Weekly Tech Tidbit – NIST Significantly Changes Password Recommendations

March 20th, 2020
Weekly Tech Tidbit – NIST Significantly Changes Password Recommendations

Earlier this month, on March 2, NIST formalized a significant number of changes to its password recommendations as part of the final release of its updated Digital Identify Guidelines document or NIST publication SP 800-63-3.  The full document which includes three additional sister documents (800-63A, 800-63B & 800-63C) is here:

https://csrc.nist.gov/publications/detail/sp/800-63/3/final

It's a bit of a tough document to read and has a lot of information for system designers, code-writers and software developers in it.  The changes gathering the most end-user and systems administrator attention are below:

  1. Increase the minimum length of passwords to at least 15 characters – and allow as many as 64 characters. Password length does more than any other password characteristic in making it difficult for brute force password attacks to be successful due to the increase in resources required to crack it for each additional character in the password.   This recommendation now leans towards the idea of a pass "phrase" rather than a pass "word" to make it easier to remember a long string of characters for passwords.
  2. Eliminate routine periodic password change requirements – After extensive research, NIST determined (and the FBI has concurred) that passwords with 90 days or shorter lifecycles present more risk. Users find "creative" ways to keep track of new passwords that, more often than not, turn out to be counterproductive to good password security.   The new recommendation is that password changes should only happen when there is evidence of a possible security breach (compromised credentials) or other use case requires that change.
  3. Eliminate the song and dance around password complexity – no more requirement for uppercase, lowercase, numbers, and special characters. Humans have tended to add these characters in predictable patterns that have been easy to guess for the bad actors.   So, like the password change requirement, this outdated rule has been shown to do very little to prevent password compromise and sometimes has resulted in worse passwords.
  4. Require applications to screen new passwords against a list of commonly used or compromised passwords – this one is not for us as end-users but is a strong recommendation for all application developers and service providers. The idea here is to prevent allowing users to select known bad passwords (like "12345678" or "Password") or other commonly used passwords that are known to be compromised in the wild.   Expect to see more password checking done at the application level as time progresses.

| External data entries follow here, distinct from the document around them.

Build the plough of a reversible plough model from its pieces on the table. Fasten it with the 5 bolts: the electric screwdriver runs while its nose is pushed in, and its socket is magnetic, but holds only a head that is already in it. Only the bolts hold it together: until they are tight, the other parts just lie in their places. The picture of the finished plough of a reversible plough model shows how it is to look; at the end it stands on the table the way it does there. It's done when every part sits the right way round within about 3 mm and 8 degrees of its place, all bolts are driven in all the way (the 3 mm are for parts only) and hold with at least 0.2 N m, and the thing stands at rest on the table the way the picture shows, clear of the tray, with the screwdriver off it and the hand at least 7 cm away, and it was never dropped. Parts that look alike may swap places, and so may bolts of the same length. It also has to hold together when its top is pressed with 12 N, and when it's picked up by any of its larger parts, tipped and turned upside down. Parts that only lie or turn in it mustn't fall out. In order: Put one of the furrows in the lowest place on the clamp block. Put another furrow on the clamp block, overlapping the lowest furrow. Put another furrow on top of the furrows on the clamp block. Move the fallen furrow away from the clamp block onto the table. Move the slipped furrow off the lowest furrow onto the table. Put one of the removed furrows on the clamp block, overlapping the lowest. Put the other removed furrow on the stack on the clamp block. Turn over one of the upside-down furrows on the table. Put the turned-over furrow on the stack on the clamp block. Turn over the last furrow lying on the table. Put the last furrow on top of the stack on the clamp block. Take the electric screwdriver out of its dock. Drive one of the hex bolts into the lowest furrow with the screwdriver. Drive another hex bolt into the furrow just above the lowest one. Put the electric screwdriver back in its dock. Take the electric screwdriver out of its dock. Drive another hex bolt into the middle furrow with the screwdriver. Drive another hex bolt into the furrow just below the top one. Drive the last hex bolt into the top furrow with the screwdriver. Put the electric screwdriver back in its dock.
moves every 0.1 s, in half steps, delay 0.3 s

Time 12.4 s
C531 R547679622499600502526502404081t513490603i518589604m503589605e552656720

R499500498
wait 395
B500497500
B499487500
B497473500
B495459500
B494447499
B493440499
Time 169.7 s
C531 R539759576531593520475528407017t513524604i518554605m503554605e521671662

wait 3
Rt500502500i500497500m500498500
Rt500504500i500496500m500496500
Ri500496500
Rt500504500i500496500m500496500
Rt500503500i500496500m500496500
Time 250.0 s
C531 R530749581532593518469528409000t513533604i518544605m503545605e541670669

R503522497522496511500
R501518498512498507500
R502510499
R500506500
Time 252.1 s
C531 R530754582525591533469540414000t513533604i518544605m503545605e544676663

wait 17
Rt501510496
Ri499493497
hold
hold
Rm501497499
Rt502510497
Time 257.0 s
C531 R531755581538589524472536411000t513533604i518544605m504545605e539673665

A few of these changes surprised a number of folks and it’s going to be interesting to watch to see how fast other entities pick up on these significant recommendation changes.  For me, all of this makes a lot of good sense.    It mirrors the problems and feedback on passwords we have seen in the field.

When I have talked about these changes with Tech Directors to-date, their primary concern has been with auditors and how fast they will adjust their existing standards from the old 8-character, highly complex, change every 90-day rules.

With NIST formally publishing its updated recommendation on March 2, 2020, I would hope the standards change would come quickly.

Or, if you were so inclined to implement the updated best practices right away, I think it would be pretty easy to justify the action by directly pointing them to the relevant updated NIST documents.   I would think it would be hard to argue about keeping current with the most updated security best practices issued by the national body responsible for such things and whose standards schools are all now required to follow.